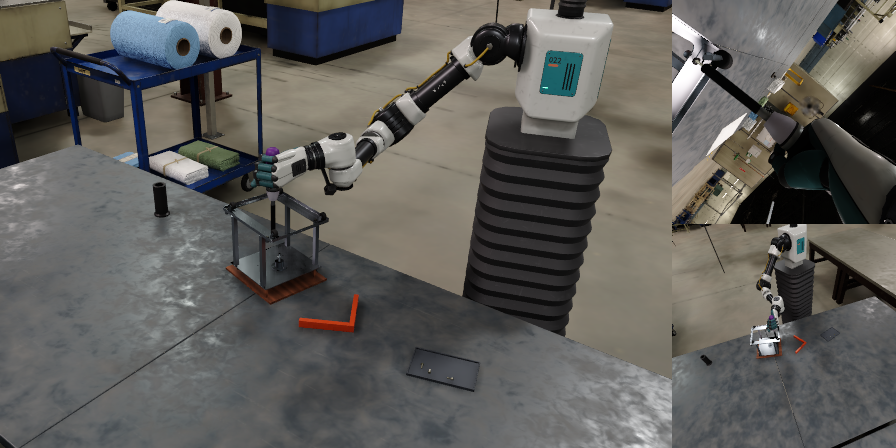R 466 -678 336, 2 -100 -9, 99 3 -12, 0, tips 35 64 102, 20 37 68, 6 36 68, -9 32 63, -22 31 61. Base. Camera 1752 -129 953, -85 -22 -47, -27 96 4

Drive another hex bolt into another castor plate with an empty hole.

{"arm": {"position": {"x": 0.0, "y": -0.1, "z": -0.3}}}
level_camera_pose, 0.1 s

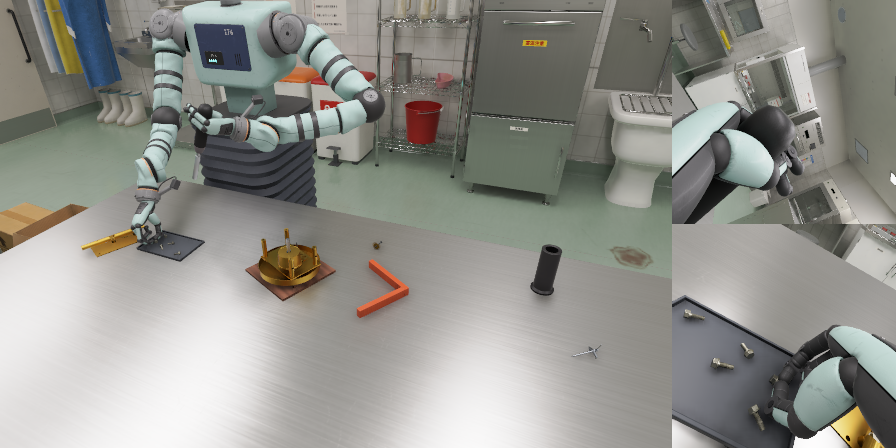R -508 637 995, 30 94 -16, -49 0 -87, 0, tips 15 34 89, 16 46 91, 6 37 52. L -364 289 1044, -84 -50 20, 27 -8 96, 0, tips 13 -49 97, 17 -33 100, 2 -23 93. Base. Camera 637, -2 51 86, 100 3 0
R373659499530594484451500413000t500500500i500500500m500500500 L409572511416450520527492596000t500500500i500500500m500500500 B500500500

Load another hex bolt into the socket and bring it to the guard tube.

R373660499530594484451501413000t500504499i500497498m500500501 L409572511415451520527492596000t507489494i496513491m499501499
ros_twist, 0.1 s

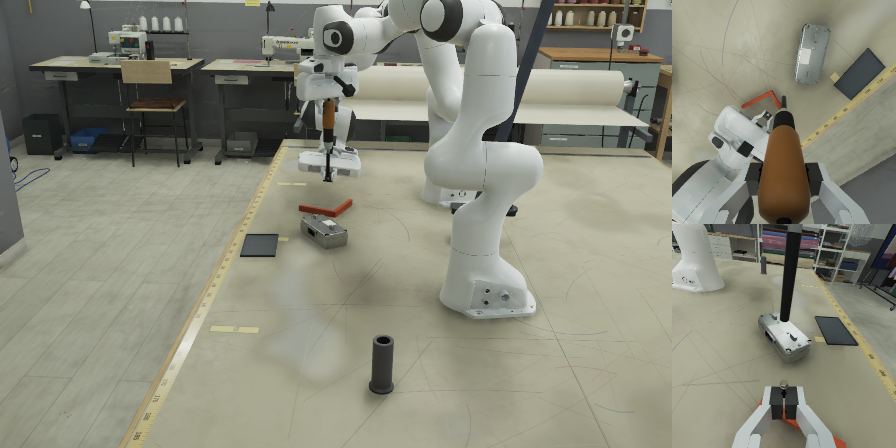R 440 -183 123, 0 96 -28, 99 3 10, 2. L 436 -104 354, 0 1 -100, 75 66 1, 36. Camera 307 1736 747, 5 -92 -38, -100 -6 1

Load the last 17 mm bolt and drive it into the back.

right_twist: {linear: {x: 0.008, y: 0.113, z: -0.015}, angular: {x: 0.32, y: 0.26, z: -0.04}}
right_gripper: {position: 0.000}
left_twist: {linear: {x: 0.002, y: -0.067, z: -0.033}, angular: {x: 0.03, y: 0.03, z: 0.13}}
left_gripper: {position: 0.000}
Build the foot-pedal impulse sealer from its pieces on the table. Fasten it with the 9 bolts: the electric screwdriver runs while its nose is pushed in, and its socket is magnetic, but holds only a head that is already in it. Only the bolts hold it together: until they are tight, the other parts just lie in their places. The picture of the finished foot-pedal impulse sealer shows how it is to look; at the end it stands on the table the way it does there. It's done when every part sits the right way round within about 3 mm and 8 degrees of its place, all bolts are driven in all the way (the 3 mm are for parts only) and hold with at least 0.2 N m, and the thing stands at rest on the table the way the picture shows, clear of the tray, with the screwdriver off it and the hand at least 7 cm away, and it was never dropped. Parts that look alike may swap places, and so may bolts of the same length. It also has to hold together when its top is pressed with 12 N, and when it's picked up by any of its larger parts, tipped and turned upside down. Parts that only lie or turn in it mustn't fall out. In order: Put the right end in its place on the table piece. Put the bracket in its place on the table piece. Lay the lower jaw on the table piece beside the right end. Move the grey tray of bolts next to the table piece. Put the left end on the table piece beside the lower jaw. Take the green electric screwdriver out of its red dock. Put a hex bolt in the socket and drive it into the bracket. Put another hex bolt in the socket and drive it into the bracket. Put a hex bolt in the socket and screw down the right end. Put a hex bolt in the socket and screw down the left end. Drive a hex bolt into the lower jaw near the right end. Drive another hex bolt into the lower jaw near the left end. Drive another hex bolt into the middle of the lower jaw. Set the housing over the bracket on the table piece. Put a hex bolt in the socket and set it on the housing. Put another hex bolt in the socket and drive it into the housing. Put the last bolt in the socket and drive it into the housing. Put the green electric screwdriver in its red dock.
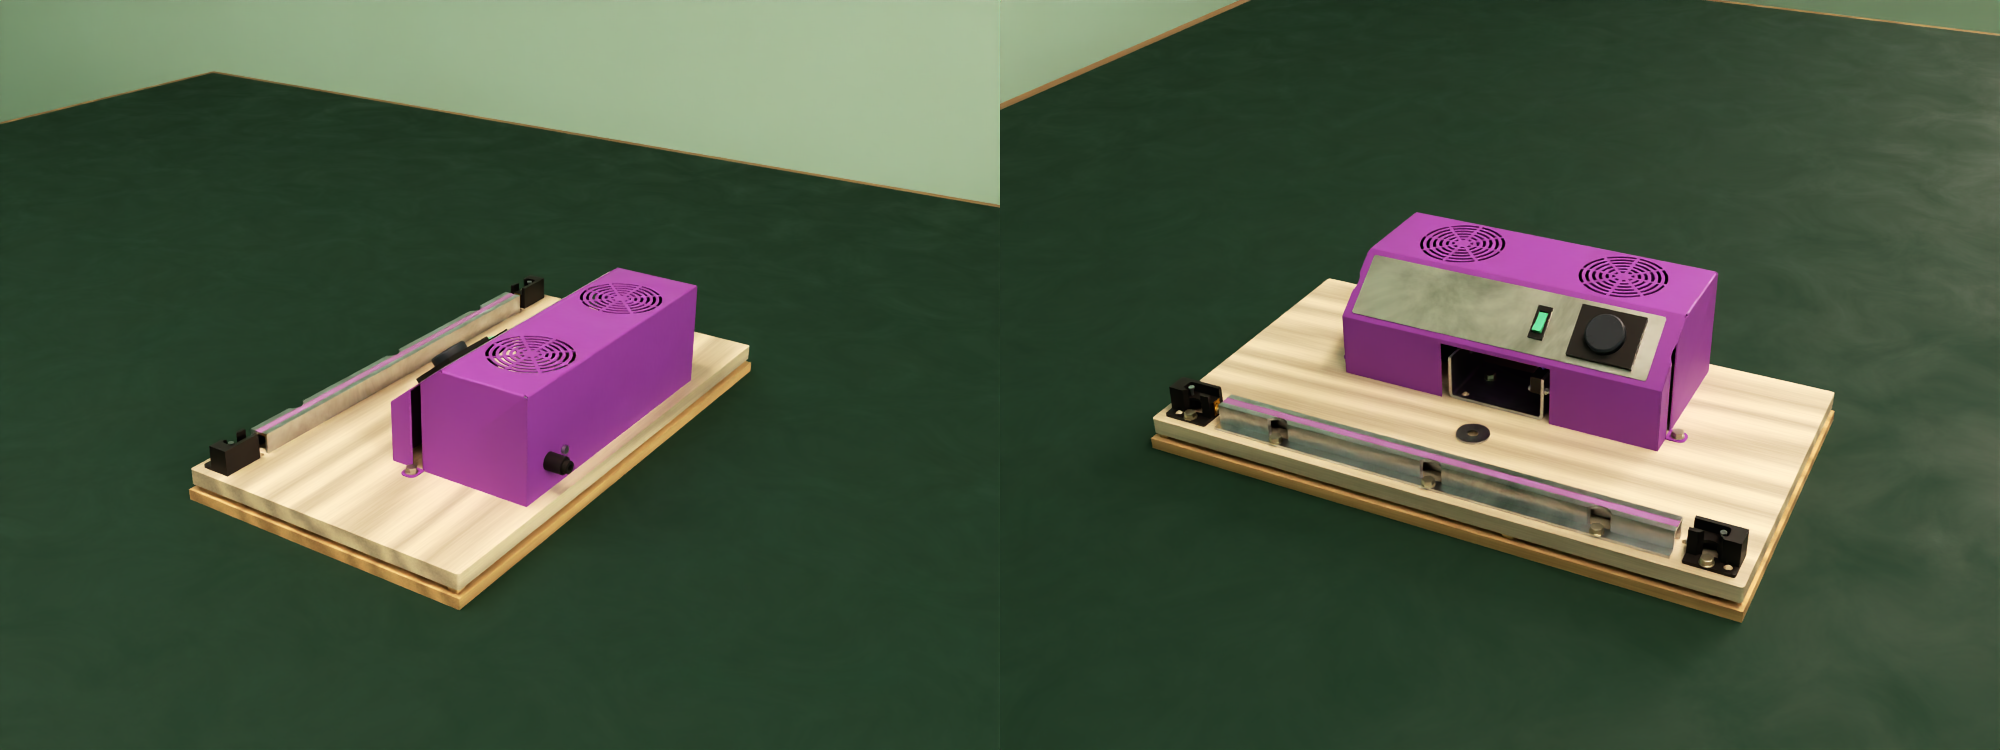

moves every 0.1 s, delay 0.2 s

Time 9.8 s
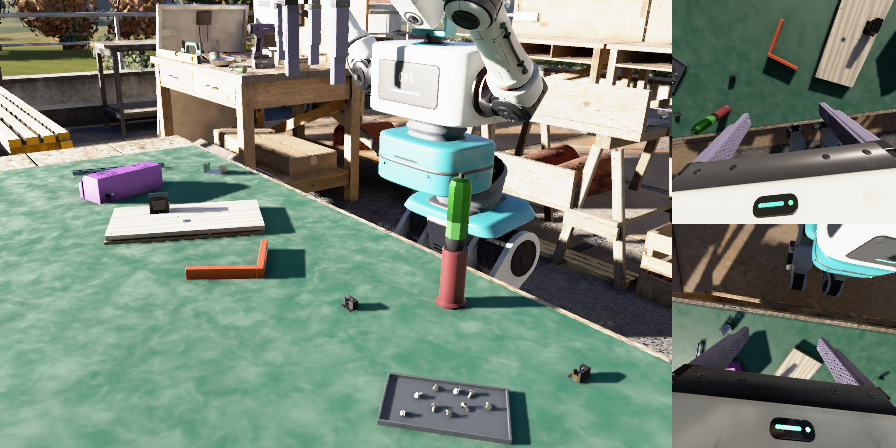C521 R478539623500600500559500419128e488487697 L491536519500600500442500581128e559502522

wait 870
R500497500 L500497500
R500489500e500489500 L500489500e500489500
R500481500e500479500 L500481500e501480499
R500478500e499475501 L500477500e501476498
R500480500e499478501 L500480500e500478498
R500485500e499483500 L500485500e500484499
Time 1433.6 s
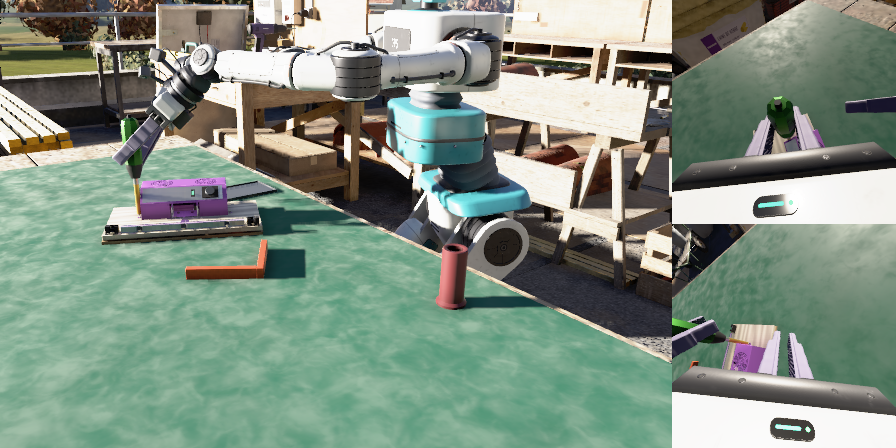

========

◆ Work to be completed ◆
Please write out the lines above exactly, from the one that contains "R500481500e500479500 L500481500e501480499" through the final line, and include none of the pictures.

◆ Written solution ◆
R500481500e500479500 L500481500e501480499
R500478500e499475501 L500477500e501476498
R500480500e499478501 L500480500e500478498
R500485500e499483500 L500485500e500484499
Time 1433.6 s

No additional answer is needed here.